Winston Churchill was actually a very conservative politician who initially opposed all attempts of any colony to achieve political independence.
Mahatma Gandhi was the forerunner of many of the independence movements throughout the world in the 20th century. He fought for India’s independence. Gandhi was insulted by Churchill, who called him a half-naked kafir. Churchill said that he “did not become His Majesty’s (George VI) first minister to preside over the liquidation of the British Empire”.
Yet, it was the Second World War that eventually caused Britain to shed more than 90 per cent of its empire by granting political independence to many of the colonies. Yes, Britain won the war, just as Muhammad Ali in later years would win most of his fights. But having won the war, there was a cost to the physical structure of Britain and also to the country’s financial resources, just as many attribute Muhammad Ali’s ailments to the punches he received in boxing matches, although he won most of them.
In other words, the colonies became an economic burden, which was the real reason for political independence — not the work of the independence champions in the former colonies. All the best efforts of Norman Manley, for example, might have come to naught were it not for the Second World War.
The late Richard Hart wrote that initially America’s war was with Japan, which had bombed Pearl Harbour. England sought the help of the USA, which had self-government for the colonies as one of their conditions for entering the war.
They were tired of attempting to trade with British colonies to have to go through the red tape of approval from the British Government. That was one offshoot of the war.
Most of the British soldiers were injured although Britain won the war. To rebuild England they invited colonists from the Empire, especially Jamaica. And these colonists went without hindrance to England to live between 1948 and 1961.
While the economic problems of Jamaica might have been solved with some of the population going to England, there was an onset of social problems.
For example, of all the students who gave real trouble at Jamaica College, as indeed all high schools in the 1960s when I was a student there, more than half of them had been left behind by their parents who had gone abroad to make life better.
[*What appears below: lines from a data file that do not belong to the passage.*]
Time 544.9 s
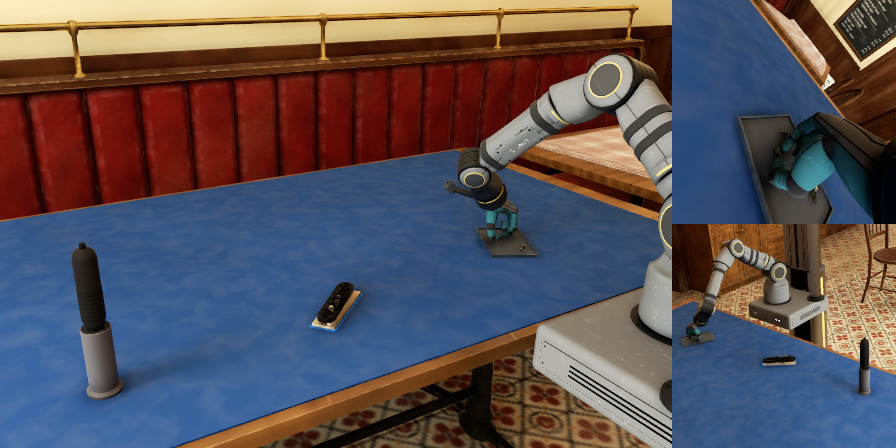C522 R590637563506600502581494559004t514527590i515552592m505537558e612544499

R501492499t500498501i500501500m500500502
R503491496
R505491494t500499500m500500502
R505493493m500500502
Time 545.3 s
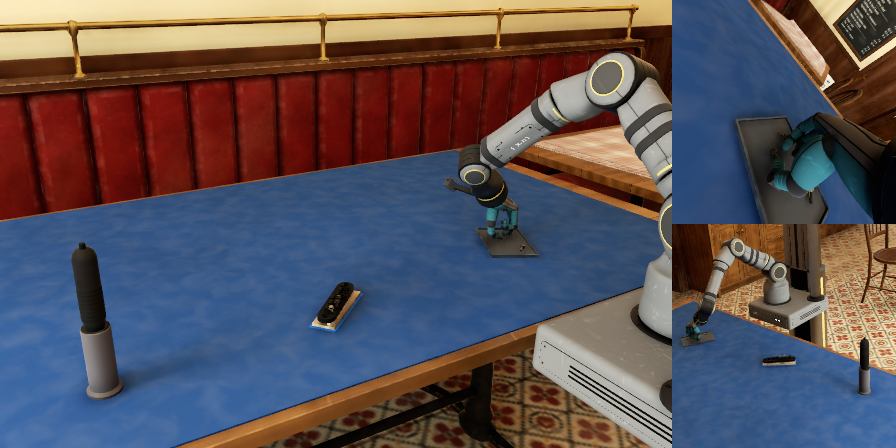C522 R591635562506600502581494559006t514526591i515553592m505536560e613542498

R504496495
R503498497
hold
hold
They were eagerly waiting for their parents to send for them.
The war brought about the start of manufactured items in Jamaica. Things that simply could not be imported because of the war caused many Jamaicans to “tun hand mek fashion”.
The late Madame Rose Leon was the first person to put the ‘Made in Jamaica’ label on manufactured products. Hair oils and hair straighteners could not be accessed during the war, so she acquired certain formulas and made her own. To me, though, it was a sad sign of a lack of self-awareness that the first things to be manufactured in Jamaica were items to straighten hair so that women could ape the Europeans. But that was the origin of manufactured goods in Jamaica.